I always loved computers as a kid and when I was given this vtech I was a little disappointed. It was 1994, going on 1995 (christmas gift) and Windows 95 was coming out. My friends were playing solitaire, my uncle had a Mac PowerPC with full paint application and screen savers… and I was given a VTech. It played crossword puzzles, and math games, some basic trivia. Basically my 11 year old self saw it as a toy, capable of nothing more than making me a better student, but never teaching me about computers like I wanted to learn about them. I would go and hang out at office depot and circuit city just so I could play with the real laptops of the time with their spring loaded roller ball mouses, and tiny screens.

I recall hating mine, it was pointless… useless! I would still play on it, pretending to be a troubled lawyer, or possibly some form of hacker. I recall one day opening that “one word processor application” and typing gibberish in while pretending to be stealing top secret government files. When I pressed enter on the keyboard the screen lit up… it was lines and lines and lines of gibberish back, x’s, 0’s, #’s, and I was sure I had broken the thing, pulling the plug and restarting it fixed it right up, and I could never figure out what I had typed.

So now, 2011 is here, it’s been nearly 14 years since I was given my first VTech from my grandma and I sit down at her kitchen table to play with my old “toy” laptop that was “useless” for all those years. Something is different this time, I’m telling my little cousins that there is an application on here and you can just type whatever you want… it was the one I used the most as a kid. Then I realize it and a huge smile comes across my face. I look down at the buttons (applications) that you can press and I see one, almost in disbelief, it reads “BASIC”.

At this point I’m in disbelief, I press the button and sure enough the screen reads “BASIC HAVE FUN!”. This was IT, this was that application… and what’s even cooler, is now I’ve been working full time as a programmer since I was 20… and now I know what BASIC is!
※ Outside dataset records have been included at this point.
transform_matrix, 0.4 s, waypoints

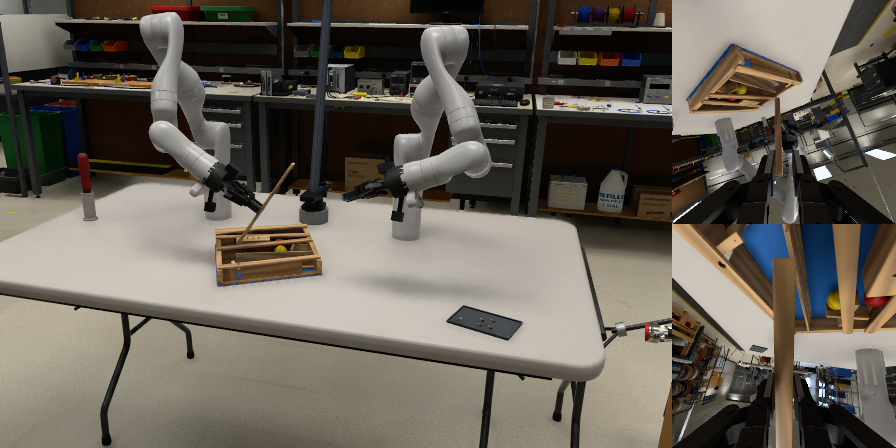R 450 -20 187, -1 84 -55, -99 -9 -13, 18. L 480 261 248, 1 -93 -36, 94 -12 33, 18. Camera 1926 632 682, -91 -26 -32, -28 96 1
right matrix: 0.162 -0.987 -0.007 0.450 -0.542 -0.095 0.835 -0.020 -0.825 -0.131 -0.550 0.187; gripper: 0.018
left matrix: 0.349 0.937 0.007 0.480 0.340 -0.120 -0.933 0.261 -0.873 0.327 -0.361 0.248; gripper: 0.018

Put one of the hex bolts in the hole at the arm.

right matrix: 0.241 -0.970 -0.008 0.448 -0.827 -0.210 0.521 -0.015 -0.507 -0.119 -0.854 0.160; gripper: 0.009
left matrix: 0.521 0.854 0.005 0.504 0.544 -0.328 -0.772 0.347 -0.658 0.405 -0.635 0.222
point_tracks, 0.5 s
I immediately realize that this “useless” toy is far more powerful than I had ever realized as a kid! I sat there at that little laptop on a tiny screen only capable of displaying a handful of characters at time taking requests from my cousins and writing them little applications, there was a birth date calculator, a weight on mars calculator, a square footage calculator, I made special messages appear when they entered correct words when we played 21 questions.

That little VTech sparked my inner child again, and I’m still floored that I was given (and wasted) such a valuable tool as a child, I hope that I sparked the same interest in my cousins that day and they’ll spend as many hours playing with that little VTech as I did… but hopefully they’ll be able to grok BASIC and get a real head start on the “other kids” with their fancy WIndows 7 and OS X.

And that’s how I learned that I achieved my first buffer overflow at the age of 11… on accident.